Les initiatives françaises ont plutôt été bien accueillies par l’opinion française et internationale là où il y a une opinion libre. Les frappes initiales en Libye, la neutralisation des armes lourdes en Côte d’Ivoire, étaient des opérations limitées à leur objet — la protection des civils — et aux résolutions du Conseil de sécurité de l’Onu, respectivement 1973 (Libye) et 1975 (Côte d’Ivoire). Le président Sarkozy a été apprécié comme un chef des Armées qui décide, dans l’urgence, et l’armée française comme une force d’exécution fiable qui observe les règles internationales désormais très strictes et assorties de sanctions judiciaires. à Benghazi, malgré les bavures de l’aviation de l’Otan, les Français sont toujours choyés comme les premiers alliés. à Abidjan, depuis les morts de 2004, le sentiment antifrançais n’est pas si fort qu’on pourrait penser. L’action décisive des militaires français pour l’arrestation du président Gbagbo le 11 avril s’est plutôt bien déroulée. Si elle avait eu lieu en 2002, le pays aurait gagné 9 ans. Une telle exfiltration annonce-t-elle une action du même type en Libye ? Personne ne le souhaite pour l’instant.

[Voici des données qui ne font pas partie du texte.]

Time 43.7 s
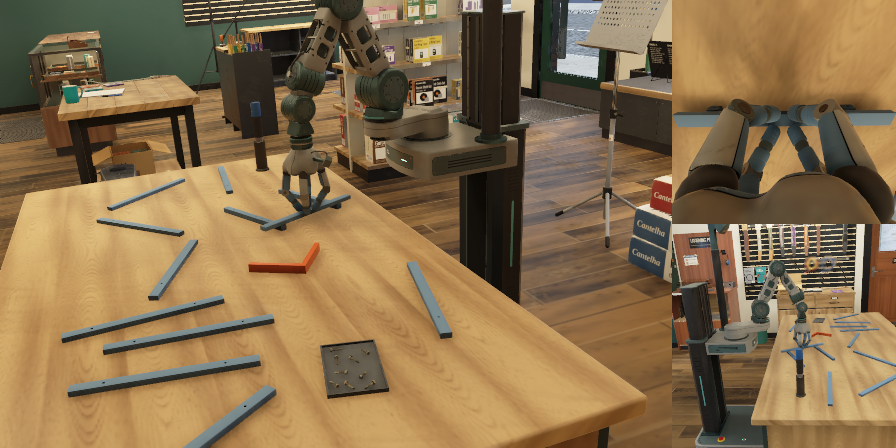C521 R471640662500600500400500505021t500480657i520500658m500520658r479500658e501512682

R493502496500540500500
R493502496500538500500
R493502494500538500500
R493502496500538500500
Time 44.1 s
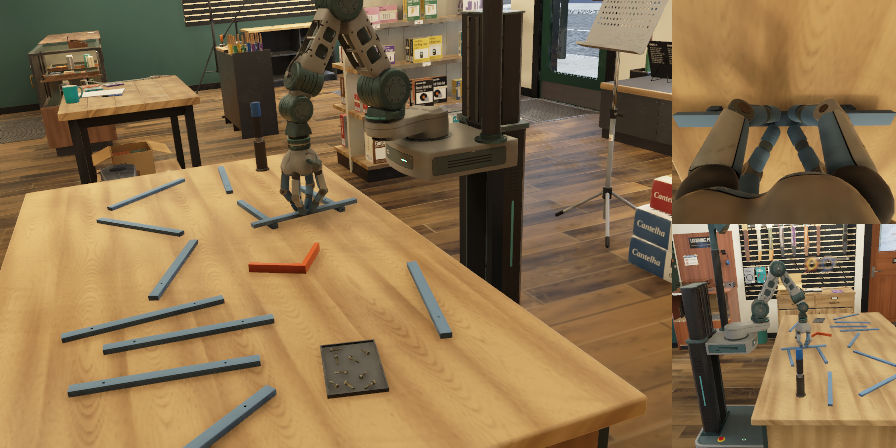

Pourtant les situations ont bien des points communs. Les forces « rebelles » en Libye, pro-Ouattara en Côte d’Ivoire, sont faiblement constituées, improvisées, inorganisées. Ce n’est pas seulement la question de l’armement, mais l’encadrement, la discipline, la tactique, tout serait à reprendre. Hier, la coopération militaire française pouvait fournir des instructeurs, des conseillers, des forces spéciales. Il n’en est plus question. Encore moins, en principe, de force combattante, vite qualifiée par les Nations unies de force d’ « occupation » surtout si elle provient d’un seul pays.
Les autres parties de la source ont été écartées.